The housing market is traditionally slower towards Christmas, according to RSB Lindsays partner Chris Todd.

As demand across Tayside is still high, he sees house prices stabilising rather than dropping.

“Lenders are bringing fixed rate products back into play, albeit at higher rates of interest from the historically low levels they have been at over the past decade,” he says.

“Money is still available, which is a critical factor.

“While we did not experience some of the astronomical highs that there were in other areas, gone are the days when we will see offers significantly higher than the home report valuation.”

RSB Lindsays head of Dundee Chris Todd.
RSB Lindsays head of Dundee Chris Todd.

As opposed to the market crashes of 1988 and 2008, Mr Parker believes we are not facing a situation quite that serious.

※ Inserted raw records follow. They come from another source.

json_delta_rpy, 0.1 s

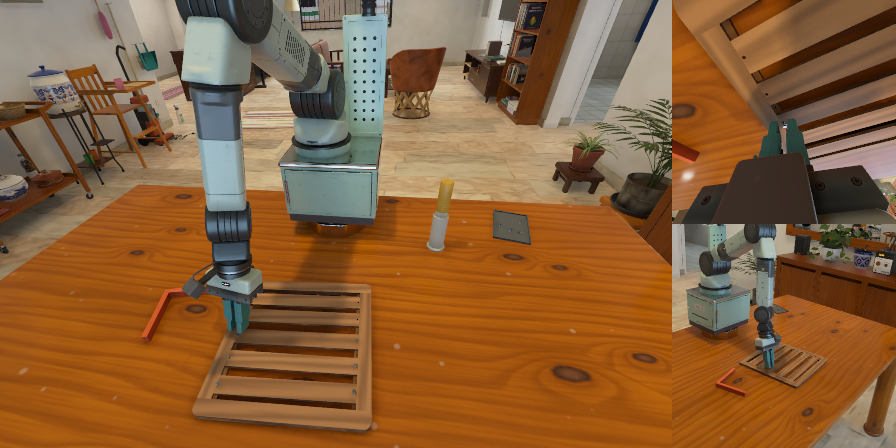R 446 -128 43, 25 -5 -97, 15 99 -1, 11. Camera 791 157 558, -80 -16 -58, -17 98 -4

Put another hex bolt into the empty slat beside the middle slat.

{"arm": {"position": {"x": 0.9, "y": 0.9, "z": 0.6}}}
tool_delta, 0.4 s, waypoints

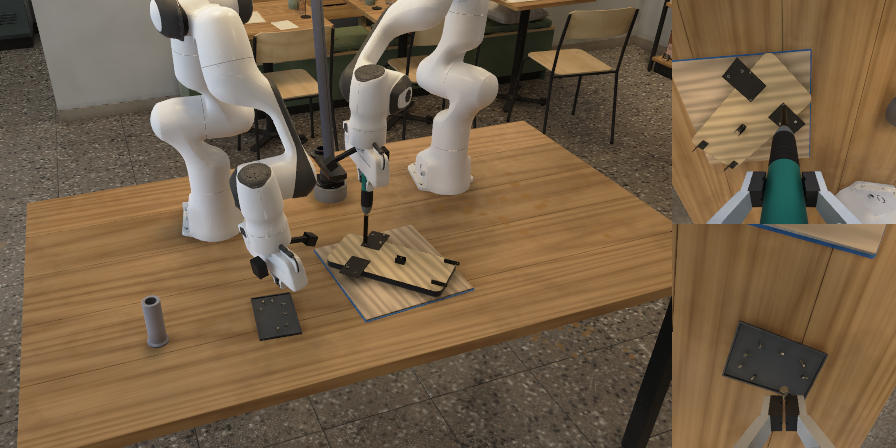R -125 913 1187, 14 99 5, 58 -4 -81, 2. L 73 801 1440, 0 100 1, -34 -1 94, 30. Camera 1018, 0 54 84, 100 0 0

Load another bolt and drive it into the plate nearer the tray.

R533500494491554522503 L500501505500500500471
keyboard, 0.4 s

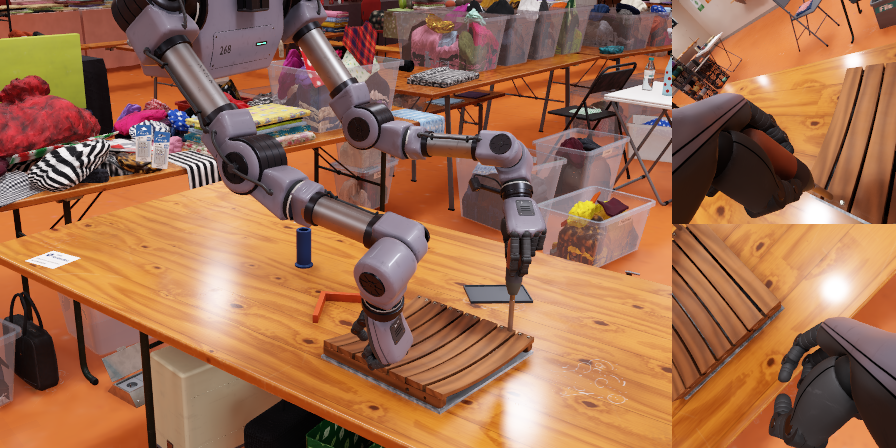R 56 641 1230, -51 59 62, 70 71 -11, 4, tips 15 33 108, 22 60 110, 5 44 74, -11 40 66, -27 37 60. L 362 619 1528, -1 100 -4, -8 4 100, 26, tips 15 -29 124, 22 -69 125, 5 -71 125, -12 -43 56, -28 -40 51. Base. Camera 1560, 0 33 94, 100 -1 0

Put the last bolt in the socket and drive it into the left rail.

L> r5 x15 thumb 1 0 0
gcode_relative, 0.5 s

Despite high inflation, he believes Fife property prices will shift downwards to 4%-6% less over the next two years, subject to nothing seismic happening in the world.

This will bring prices back to levels similar to the summer of 2021.

Good times will return

Mr Paterson believes that while demand for property might slightly reduce, the marketplace always has room for quality homes in Dundee, Fife, Perthshire and Angus.

Martin Paterson, director of property services at Blackadders.
Martin Paterson, director of property services at Blackadders.

It is also important to remember that many buyers are also sellers.

Mr Todd says: “What’s important in all of this is that we do not lose sight of the big picture and how the overall finances of a house move stack up.

“While it’s more expensive to borrow, you may not be paying as much for your next home.

“So, while people may not be saving money, I don’t see them losing either. The costs are just balanced in a different way.”

At Gilson Gray, Mr Darroch has also noticed an increase in chain purchases and says sales are holding up better than expected.

Despite potentially entering a dip now, he believes the market will turn positive again.

“Dundee is still at the forefront of investors and developers minds and will be well positioned when the economy turns positive again in around 18 to 24 months,” says Mr Darroch.

“I predict a very positive market from spring 2024.”